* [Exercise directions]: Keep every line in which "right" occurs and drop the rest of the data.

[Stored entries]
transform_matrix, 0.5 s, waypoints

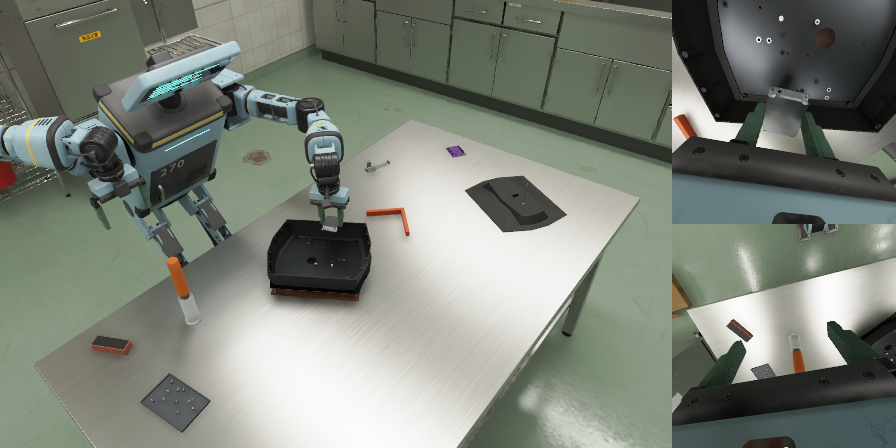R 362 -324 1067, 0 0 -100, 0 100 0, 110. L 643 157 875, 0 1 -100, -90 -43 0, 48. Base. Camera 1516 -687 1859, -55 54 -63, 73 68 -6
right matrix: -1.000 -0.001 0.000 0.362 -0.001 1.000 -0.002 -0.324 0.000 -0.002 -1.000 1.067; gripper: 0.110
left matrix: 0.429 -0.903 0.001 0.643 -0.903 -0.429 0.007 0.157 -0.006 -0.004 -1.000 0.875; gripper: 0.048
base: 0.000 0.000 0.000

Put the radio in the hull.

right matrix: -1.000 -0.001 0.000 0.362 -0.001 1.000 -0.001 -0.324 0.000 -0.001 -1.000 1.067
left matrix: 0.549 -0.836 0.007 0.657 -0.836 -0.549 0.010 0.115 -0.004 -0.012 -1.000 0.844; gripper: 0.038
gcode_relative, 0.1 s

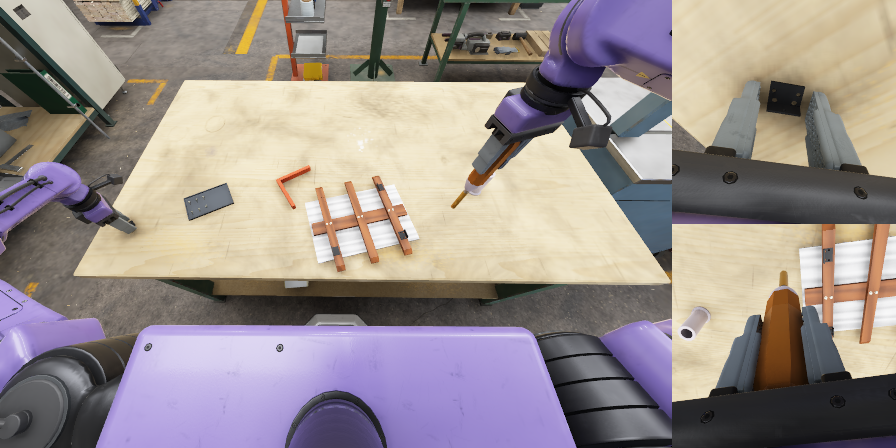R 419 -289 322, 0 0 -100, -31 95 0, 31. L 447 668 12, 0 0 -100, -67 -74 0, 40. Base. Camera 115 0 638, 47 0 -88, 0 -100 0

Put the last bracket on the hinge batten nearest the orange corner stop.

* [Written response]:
right matrix: -1.000 -0.001 0.000 0.362 -0.001 1.000 -0.002 -0.324 0.000 -0.002 -1.000 1.067; gripper: 0.110
right matrix: -1.000 -0.001 0.000 0.362 -0.001 1.000 -0.001 -0.324 0.000 -0.001 -1.000 1.067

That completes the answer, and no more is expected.